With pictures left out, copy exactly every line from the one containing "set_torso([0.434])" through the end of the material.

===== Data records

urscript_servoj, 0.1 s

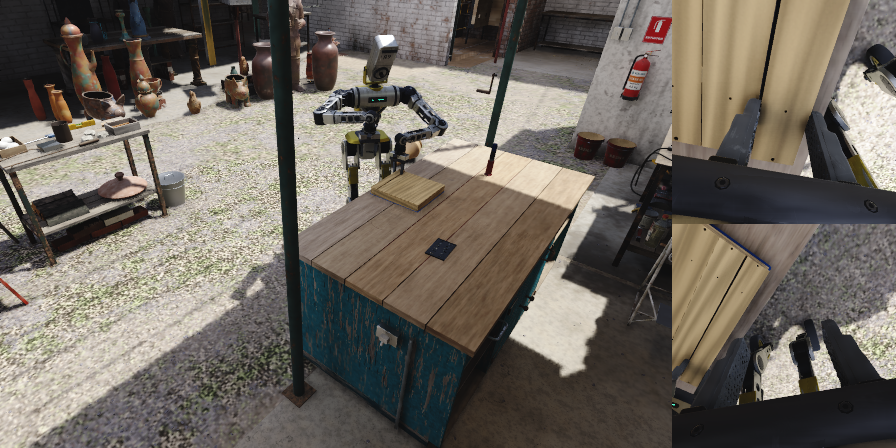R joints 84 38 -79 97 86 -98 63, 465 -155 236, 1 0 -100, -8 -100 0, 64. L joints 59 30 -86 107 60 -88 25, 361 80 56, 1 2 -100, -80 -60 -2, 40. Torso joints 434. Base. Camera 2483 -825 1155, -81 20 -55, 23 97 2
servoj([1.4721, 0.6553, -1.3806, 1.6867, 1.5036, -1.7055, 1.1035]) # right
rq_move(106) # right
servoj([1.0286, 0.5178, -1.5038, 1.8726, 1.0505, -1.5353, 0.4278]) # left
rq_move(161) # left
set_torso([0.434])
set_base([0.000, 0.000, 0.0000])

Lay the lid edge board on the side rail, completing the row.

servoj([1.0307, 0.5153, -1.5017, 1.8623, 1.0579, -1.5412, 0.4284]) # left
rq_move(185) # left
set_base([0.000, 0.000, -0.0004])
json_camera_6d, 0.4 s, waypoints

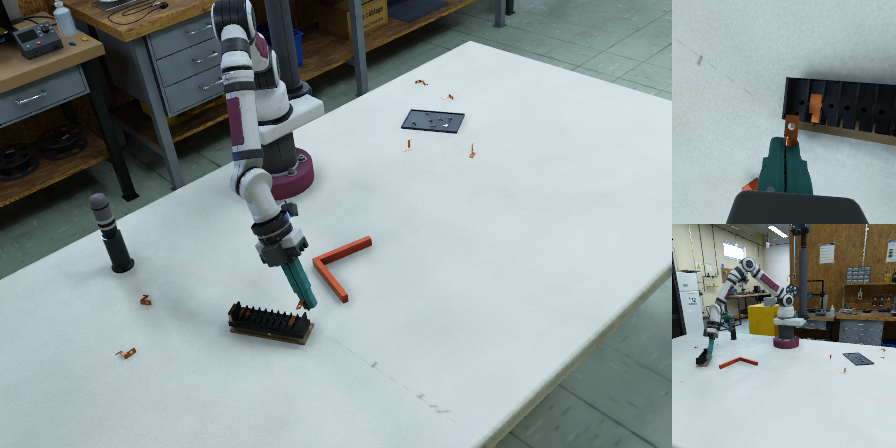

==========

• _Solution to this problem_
set_torso([0.434])
set_base([0.000, 0.000, 0.0000])

Lay the lid edge board on the side rail, completing the row.

servoj([1.0307, 0.5153, -1.5017, 1.8623, 1.0579, -1.5412, 0.4284]) # left
rq_move(185) # left
set_base([0.000, 0.000, -0.0004])
json_camera_6d, 0.4 s, waypoints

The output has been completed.